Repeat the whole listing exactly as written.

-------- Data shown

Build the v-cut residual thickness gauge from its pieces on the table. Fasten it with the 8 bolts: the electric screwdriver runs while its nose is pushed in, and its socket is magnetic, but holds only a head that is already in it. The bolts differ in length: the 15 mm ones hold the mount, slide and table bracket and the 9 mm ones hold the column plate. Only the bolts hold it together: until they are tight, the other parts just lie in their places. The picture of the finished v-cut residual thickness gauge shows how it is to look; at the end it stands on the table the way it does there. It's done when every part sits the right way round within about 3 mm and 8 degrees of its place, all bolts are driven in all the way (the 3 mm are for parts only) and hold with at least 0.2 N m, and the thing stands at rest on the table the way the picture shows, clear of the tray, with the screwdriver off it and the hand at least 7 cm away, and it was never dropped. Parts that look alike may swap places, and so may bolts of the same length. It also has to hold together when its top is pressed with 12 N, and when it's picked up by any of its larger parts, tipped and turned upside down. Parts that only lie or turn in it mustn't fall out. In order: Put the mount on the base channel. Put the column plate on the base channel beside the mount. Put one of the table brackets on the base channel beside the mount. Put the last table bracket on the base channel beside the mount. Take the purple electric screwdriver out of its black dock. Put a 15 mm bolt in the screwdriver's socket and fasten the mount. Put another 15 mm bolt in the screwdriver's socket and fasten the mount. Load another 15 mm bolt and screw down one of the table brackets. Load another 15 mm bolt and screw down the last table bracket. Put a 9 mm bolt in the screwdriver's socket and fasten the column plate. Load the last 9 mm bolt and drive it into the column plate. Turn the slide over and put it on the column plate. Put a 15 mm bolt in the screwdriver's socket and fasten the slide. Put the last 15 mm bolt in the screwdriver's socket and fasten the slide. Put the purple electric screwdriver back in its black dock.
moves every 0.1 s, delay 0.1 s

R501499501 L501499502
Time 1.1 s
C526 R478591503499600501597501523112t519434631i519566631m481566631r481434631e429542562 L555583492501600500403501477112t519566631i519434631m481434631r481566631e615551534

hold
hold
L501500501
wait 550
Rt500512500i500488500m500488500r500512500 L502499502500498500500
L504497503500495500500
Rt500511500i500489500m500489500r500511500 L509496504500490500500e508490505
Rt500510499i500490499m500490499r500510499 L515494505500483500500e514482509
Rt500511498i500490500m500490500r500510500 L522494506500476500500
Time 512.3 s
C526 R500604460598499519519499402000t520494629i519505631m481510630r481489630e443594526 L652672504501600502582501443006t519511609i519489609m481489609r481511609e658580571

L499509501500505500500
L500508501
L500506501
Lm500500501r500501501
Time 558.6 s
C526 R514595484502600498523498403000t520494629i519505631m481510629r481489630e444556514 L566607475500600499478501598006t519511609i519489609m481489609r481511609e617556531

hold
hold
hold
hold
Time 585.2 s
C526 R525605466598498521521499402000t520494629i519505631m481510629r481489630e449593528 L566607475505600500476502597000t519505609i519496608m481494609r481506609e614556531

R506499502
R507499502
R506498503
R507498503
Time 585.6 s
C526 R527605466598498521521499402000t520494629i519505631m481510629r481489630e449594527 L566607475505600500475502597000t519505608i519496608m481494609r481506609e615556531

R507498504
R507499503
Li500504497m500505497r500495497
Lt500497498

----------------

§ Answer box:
Build the v-cut residual thickness gauge from its pieces on the table. Fasten it with the 8 bolts: the electric screwdriver runs while its nose is pushed in, and its socket is magnetic, but holds only a head that is already in it. The bolts differ in length: the 15 mm ones hold the mount, slide and table bracket and the 9 mm ones hold the column plate. Only the bolts hold it together: until they are tight, the other parts just lie in their places. The picture of the finished v-cut residual thickness gauge shows how it is to look; at the end it stands on the table the way it does there. It's done when every part sits the right way round within about 3 mm and 8 degrees of its place, all bolts are driven in all the way (the 3 mm are for parts only) and hold with at least 0.2 N m, and the thing stands at rest on the table the way the picture shows, clear of the tray, with the screwdriver off it and the hand at least 7 cm away, and it was never dropped. Parts that look alike may swap places, and so may bolts of the same length. It also has to hold together when its top is pressed with 12 N, and when it's picked up by any of its larger parts, tipped and turned upside down. Parts that only lie or turn in it mustn't fall out. In order: Put the mount on the base channel. Put the column plate on the base channel beside the mount. Put one of the table brackets on the base channel beside the mount. Put the last table bracket on the base channel beside the mount. Take the purple electric screwdriver out of its black dock. Put a 15 mm bolt in the screwdriver's socket and fasten the mount. Put another 15 mm bolt in the screwdriver's socket and fasten the mount. Load another 15 mm bolt and screw down one of the table brackets. Load another 15 mm bolt and screw down the last table bracket. Put a 9 mm bolt in the screwdriver's socket and fasten the column plate. Load the last 9 mm bolt and drive it into the column plate. Turn the slide over and put it on the column plate. Put a 15 mm bolt in the screwdriver's socket and fasten the slide. Put the last 15 mm bolt in the screwdriver's socket and fasten the slide. Put the purple electric screwdriver back in its black dock.
moves every 0.1 s, delay 0.1 s

R501499501 L501499502
Time 1.1 s
C526 R478591503499600501597501523112t519434631i519566631m481566631r481434631e429542562 L555583492501600500403501477112t519566631i519434631m481434631r481566631e615551534

hold
hold
L501500501
wait 550
Rt500512500i500488500m500488500r500512500 L502499502500498500500
L504497503500495500500
Rt500511500i500489500m500489500r500511500 L509496504500490500500e508490505
Rt500510499i500490499m500490499r500510499 L515494505500483500500e514482509
Rt500511498i500490500m500490500r500510500 L522494506500476500500
Time 512.3 s
C526 R500604460598499519519499402000t520494629i519505631m481510630r481489630e443594526 L652672504501600502582501443006t519511609i519489609m481489609r481511609e658580571

L499509501500505500500
L500508501
L500506501
Lm500500501r500501501
Time 558.6 s
C526 R514595484502600498523498403000t520494629i519505631m481510629r481489630e444556514 L566607475500600499478501598006t519511609i519489609m481489609r481511609e617556531

hold
hold
hold
hold
Time 585.2 s
C526 R525605466598498521521499402000t520494629i519505631m481510629r481489630e449593528 L566607475505600500476502597000t519505609i519496608m481494609r481506609e614556531

R506499502
R507499502
R506498503
R507498503
Time 585.6 s
C526 R527605466598498521521499402000t520494629i519505631m481510629r481489630e449594527 L566607475505600500475502597000t519505608i519496608m481494609r481506609e615556531

R507498504
R507499503
Li500504497m500505497r500495497
Lt500497498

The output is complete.